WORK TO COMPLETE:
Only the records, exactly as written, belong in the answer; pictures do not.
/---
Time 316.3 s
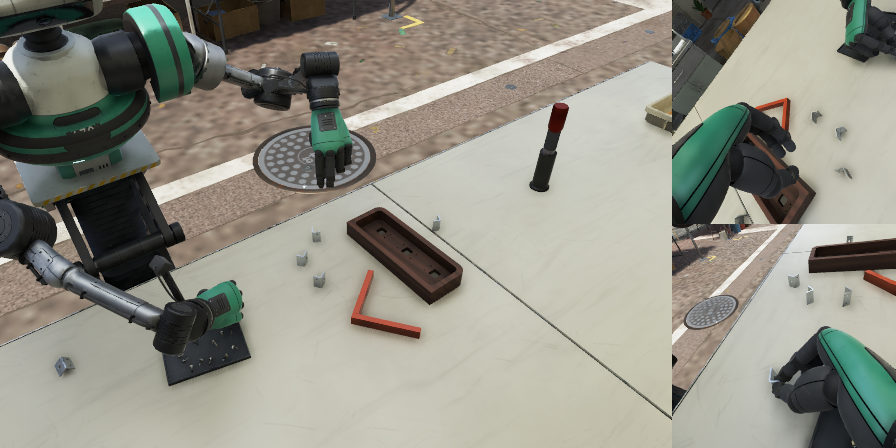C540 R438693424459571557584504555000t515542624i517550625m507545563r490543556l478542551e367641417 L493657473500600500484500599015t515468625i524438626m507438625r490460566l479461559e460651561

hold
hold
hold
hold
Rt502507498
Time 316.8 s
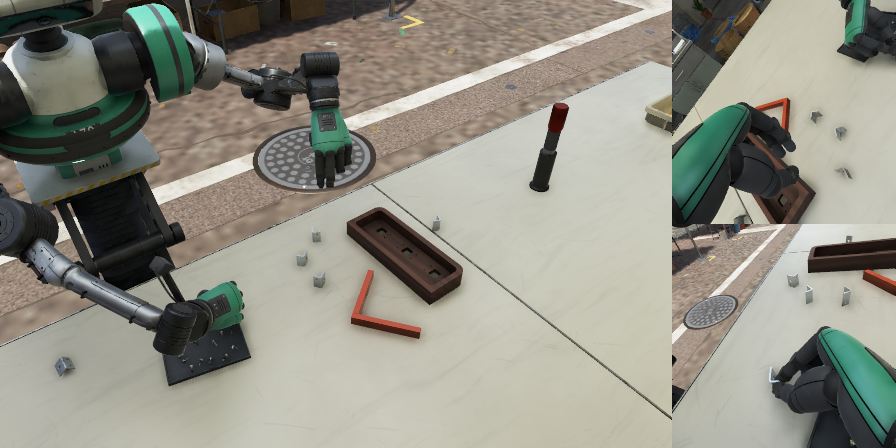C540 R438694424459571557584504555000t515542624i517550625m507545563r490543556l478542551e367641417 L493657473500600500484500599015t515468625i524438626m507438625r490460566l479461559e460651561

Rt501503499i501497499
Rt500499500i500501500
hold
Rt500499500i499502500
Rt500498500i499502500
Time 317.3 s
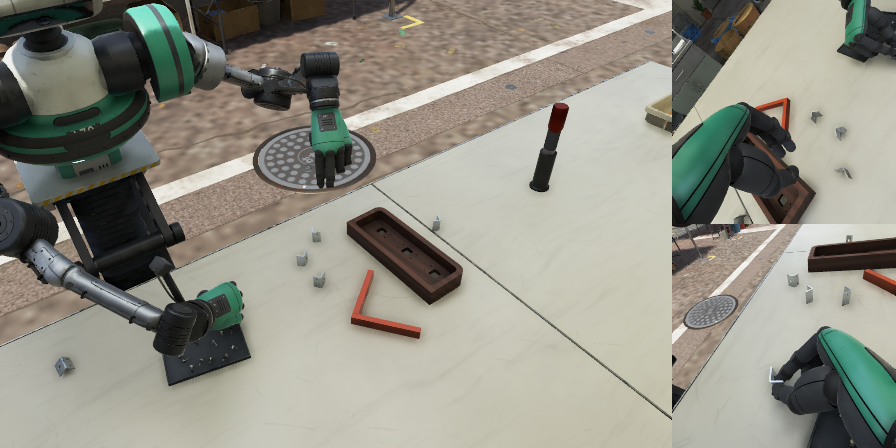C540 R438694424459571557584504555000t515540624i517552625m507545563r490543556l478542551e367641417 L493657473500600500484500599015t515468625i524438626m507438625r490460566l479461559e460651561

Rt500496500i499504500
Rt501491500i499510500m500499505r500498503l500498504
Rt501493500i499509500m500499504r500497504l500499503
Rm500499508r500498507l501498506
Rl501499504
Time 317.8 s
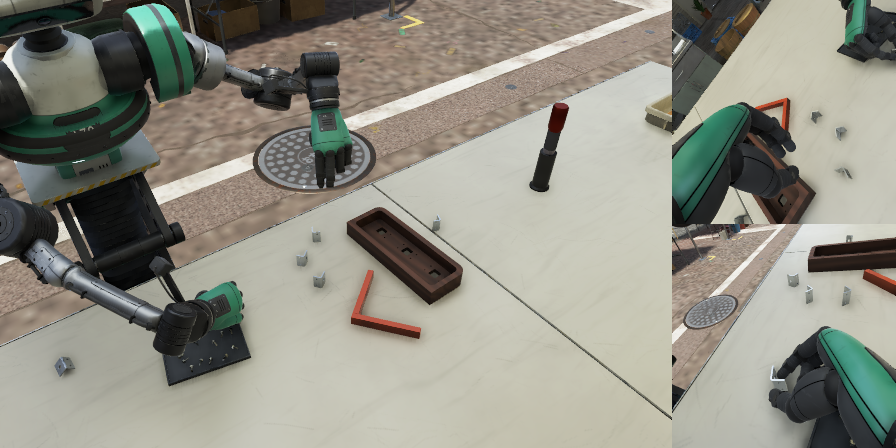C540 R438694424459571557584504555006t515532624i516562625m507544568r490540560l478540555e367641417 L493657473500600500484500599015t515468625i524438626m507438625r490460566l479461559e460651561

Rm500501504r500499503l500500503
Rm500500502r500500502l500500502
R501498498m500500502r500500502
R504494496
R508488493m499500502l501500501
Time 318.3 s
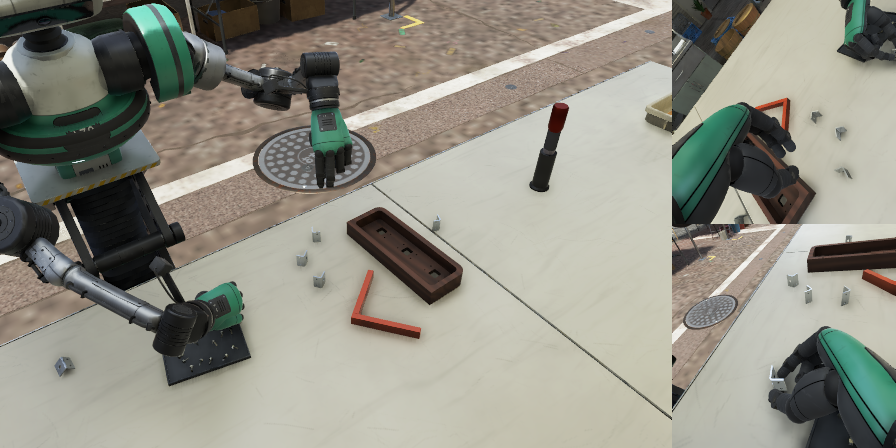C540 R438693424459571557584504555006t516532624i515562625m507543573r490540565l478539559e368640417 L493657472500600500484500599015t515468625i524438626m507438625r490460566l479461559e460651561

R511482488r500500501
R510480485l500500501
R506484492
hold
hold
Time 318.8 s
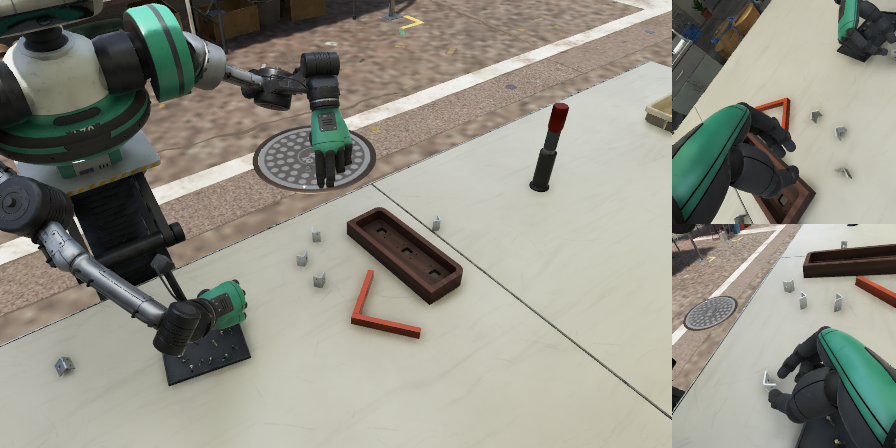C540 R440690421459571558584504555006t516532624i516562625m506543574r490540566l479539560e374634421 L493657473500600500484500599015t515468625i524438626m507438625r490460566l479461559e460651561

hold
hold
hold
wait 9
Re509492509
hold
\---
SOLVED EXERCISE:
Time 316.3 s
C540 R438693424459571557584504555000t515542624i517550625m507545563r490543556l478542551e367641417 L493657473500600500484500599015t515468625i524438626m507438625r490460566l479461559e460651561

hold
hold
hold
hold
Rt502507498
Time 316.8 s
C540 R438694424459571557584504555000t515542624i517550625m507545563r490543556l478542551e367641417 L493657473500600500484500599015t515468625i524438626m507438625r490460566l479461559e460651561

Rt501503499i501497499
Rt500499500i500501500
hold
Rt500499500i499502500
Rt500498500i499502500
Time 317.3 s
C540 R438694424459571557584504555000t515540624i517552625m507545563r490543556l478542551e367641417 L493657473500600500484500599015t515468625i524438626m507438625r490460566l479461559e460651561

Rt500496500i499504500
Rt501491500i499510500m500499505r500498503l500498504
Rt501493500i499509500m500499504r500497504l500499503
Rm500499508r500498507l501498506
Rl501499504
Time 317.8 s
C540 R438694424459571557584504555006t515532624i516562625m507544568r490540560l478540555e367641417 L493657473500600500484500599015t515468625i524438626m507438625r490460566l479461559e460651561

Rm500501504r500499503l500500503
Rm500500502r500500502l500500502
R501498498m500500502r500500502
R504494496
R508488493m499500502l501500501
Time 318.3 s
C540 R438693424459571557584504555006t516532624i515562625m507543573r490540565l478539559e368640417 L493657472500600500484500599015t515468625i524438626m507438625r490460566l479461559e460651561

R511482488r500500501
R510480485l500500501
R506484492
hold
hold
Time 318.8 s
C540 R440690421459571558584504555006t516532624i516562625m506543574r490540566l479539560e374634421 L493657473500600500484500599015t515468625i524438626m507438625r490460566l479461559e460651561

hold
hold
hold
wait 9
Re509492509
hold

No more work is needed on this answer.